Q6. India is a cricket obsessed country. Why do you think India lags behind in producing world class sportspersons on a regular basis in other sports?
You cannot produce a great car if you are not in love with producing it. The quality of our non-cricket administration is very ordinary (not that cricket is particularly brilliant!) and to be really honest, I am not convinced that they actually want to produce champions or set in place a process that will aid the production of champions. And so our non-cricket sportsmen have to first win the fight against their own administration before they can take on an opponent on the court or in the field of play. It is very disheartening, though we are seeing islands of excellence still coming through.
Q7. Looking back at your career, what would you call your most satisfying moment/assignment through the myriad number of different things you have done?
Unlike with a sportsman who can point towards winning a World Cup or an important test or a Tournament final, it isn't easy for me to pick a moment or an assignment. To be accepted in an area where the general perception, even if erroneous, is that only former sports people can be good, is an honour. I am almost a relic and perhaps the last of my genre going around. When ESPN Star Sports chose to call their talent search "Hunt for Harsha" I was deeply moved. And I am very proud of being part of "The Winning Way". Being accepted by Corporate India, which I believe is very intelligent and competitive, is an honour too. But more than anything else, getting into IIM-Ahmedabad and being accepted there will have to be the highest moment.

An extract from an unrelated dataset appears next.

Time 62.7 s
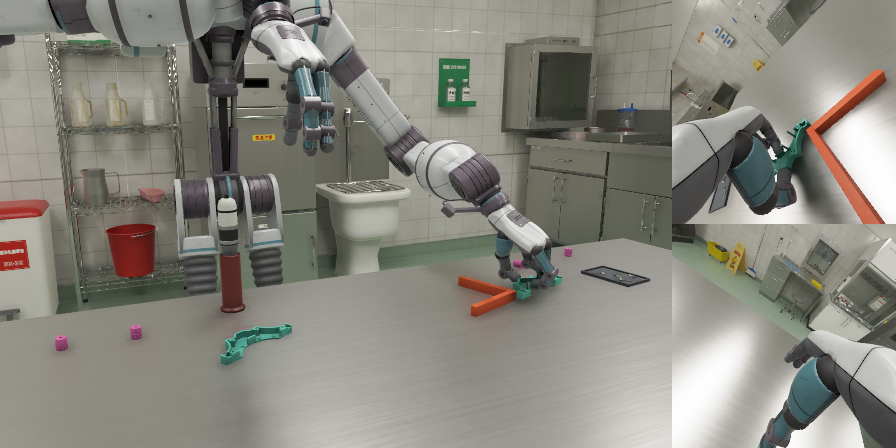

Q8. What would be your advice for the readers of this magazine, and also for graduates aspiring for a career in Sports Management?
I don't know about sports management but what I do know is that if you seek to practice excellence and accept the rewards that come your way, you will be much better off. Far too often, we seek the reward; we seek the result, and ignore what is most likely to take us there in the first place. It can be a deeply rewarding experience to try and become the best player you can become. That is all i can say for advice can be very over-rated!